やっぱ一朝一夕で出来るようなもんじゃないよ。
しかも相手、野球部じゃん。
「次!四番!」
「お、スラッガー。誰だっけ、水鏡?」
「さあな」
野球で四番と言ったら、エースだよな。でも誰?
「みーかーがーみー!お前だよ、お前!!」
花菱君がなんか一塁から叫んでるけど。
…え、まじ?水鏡なの?運動嫌いで貧弱な水鏡が四番なの?じ、人選ミスだろ!!
「…めんどくさい」
「頑張ってこいよ。桔梗ちゃんもみてるんだし」
はあ、とひとつ息をつくと、キャップをかぶりなおした。
水鏡、出陣。かな。

「水鏡っ、頑張れ!」

…桔梗ちゃん、まじ救世主。
水鏡もこれならがんば…ってえ、やる気な!
「ふん。

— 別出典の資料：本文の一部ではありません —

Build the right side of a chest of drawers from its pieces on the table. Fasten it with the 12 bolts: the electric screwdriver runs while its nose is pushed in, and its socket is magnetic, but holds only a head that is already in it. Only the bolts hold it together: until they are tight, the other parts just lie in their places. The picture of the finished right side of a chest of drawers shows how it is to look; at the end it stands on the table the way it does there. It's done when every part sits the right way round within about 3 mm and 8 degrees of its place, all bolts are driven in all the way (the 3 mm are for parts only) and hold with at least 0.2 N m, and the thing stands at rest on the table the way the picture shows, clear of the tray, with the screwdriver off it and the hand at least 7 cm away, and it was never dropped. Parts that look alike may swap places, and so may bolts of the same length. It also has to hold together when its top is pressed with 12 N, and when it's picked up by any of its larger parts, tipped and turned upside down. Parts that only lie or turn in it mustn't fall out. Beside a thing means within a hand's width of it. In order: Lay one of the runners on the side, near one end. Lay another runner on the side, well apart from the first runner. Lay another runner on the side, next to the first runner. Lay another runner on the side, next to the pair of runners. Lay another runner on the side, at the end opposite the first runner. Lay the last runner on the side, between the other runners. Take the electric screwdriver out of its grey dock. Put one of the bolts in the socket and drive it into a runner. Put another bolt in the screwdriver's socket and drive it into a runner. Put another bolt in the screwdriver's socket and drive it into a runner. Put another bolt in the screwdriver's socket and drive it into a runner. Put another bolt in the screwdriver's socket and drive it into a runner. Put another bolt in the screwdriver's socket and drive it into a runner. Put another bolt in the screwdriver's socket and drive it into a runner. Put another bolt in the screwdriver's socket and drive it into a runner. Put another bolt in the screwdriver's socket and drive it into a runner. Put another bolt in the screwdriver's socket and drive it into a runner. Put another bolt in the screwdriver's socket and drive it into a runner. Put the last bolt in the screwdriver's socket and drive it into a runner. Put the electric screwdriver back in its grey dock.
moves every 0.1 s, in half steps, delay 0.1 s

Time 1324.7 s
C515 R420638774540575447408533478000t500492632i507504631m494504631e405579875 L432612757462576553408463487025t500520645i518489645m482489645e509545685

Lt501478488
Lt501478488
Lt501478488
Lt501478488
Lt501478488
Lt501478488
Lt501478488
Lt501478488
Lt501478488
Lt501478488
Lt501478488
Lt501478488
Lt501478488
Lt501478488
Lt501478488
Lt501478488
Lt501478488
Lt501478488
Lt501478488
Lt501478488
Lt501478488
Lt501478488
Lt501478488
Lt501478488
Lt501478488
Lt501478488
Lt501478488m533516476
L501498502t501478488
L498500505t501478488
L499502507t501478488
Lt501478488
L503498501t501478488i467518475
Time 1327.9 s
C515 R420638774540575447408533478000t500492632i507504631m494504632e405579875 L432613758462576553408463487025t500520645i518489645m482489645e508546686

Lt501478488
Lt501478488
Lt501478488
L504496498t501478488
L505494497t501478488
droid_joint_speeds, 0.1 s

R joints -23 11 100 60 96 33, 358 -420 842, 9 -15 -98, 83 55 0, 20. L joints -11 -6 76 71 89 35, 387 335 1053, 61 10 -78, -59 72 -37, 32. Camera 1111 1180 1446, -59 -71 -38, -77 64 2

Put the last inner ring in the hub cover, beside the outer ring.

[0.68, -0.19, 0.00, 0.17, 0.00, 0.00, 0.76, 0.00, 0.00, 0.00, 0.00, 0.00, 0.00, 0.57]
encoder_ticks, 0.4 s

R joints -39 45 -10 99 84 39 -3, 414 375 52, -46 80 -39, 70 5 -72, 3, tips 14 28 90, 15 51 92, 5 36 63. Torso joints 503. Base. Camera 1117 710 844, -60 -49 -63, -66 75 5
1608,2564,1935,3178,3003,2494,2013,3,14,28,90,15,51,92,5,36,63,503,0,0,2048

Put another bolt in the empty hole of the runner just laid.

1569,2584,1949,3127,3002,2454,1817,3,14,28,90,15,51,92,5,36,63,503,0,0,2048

サウスポーだからできるのかと思ったが…やはり素人だな」
とか言われちゃって。
「みー坊!かっ飛ばせー!」
「バットも振らずに三振なんて許さねえぞ!」
うるさい、とか思ってんだろうな、あの顔は。
いや、俺は言わなくても信じてるよ、水鏡のこと。なんせ俺の親友だからな!

「打てばいいのか、打てば…!」

カキーン!
うーん、いい音。
「ば…バカな…」
「さっすが水鏡!」
「やったね、みーちゃん!」
うわうわうわ。まじで打ちやがったよあいつ(笑)しかも文句なしにホームラン。
「なあ、点が入るなら走らなくてもいいか?」
「いや、ダメだろ」
その通りだ花菱君。うん、水鏡、えらかった。とりあえず走ってこい。点にならないから。



えー…、なんでこうなってんのかな。
「ふ、風子!やっぱり少し丈が…」
「だいじょびだいじょび!」
「樋口…僕は今猛烈にあれをなんとかしたい」
「できるならしてほしいし」
うん、風子ちゃんはもともと、いつもみたいなカッコだったけど。応援に来てた桔梗ちゃんと佐古下ちゃんはふつうの私服…だったはずなんだけどな。俺の目がおかしくなければ、その三人はチアガールのカッコしてるよ。…あれ?(笑)
いや、ていうか隣で死にかけてた水鏡の殺気が凄まじいんだけど!?超怖い!!
「さ、最終回、がっつり応援しちゃってよ!」
…そーなんだよなあ。
最終回なんだよ、いま。
うん、おかしいな。最初は勝ってたはずなのに、知らないうちに負けてたし。このままだと負けるねー、うわー。
「…おい!この試合に負けたらペナルティーをつけるのはどうだ?」
「はあ?いまさらかよ」
「負けるから断るか?」
「負けねーし!いいぜ、うけてやる!」
あーあー…。花菱君、勘弁して。そんな勢いだけで行くなよ…。
第一、相手の顔からしてアホなことだろうなあと思うよ。てかわりと負けそうだし。
「ふっふっふ…、」


「こちらが勝ったら、彼女たちとデートさせてもらおうか!!!」


「ふざけんなよカス」
花菱君即答ー!!(笑)
「そちらが勝てば、なんでも好きなことをさせてやる」
自信満々なとこ、悪いんだけどさー。

「花菱君、それ受けよっか」

「は?」
「樋口?」
まあまあ、死にかけの水鏡は黙ってなよ。
「負けなきゃいいんでしょ、ようは」
「話が早い」
ははは、野球部の主将さん、あんた笑ってられるのも今のうちだけだよ。彼らが黙ってるはず、ないからね。それに、俺、ちょびっと怒ったかな。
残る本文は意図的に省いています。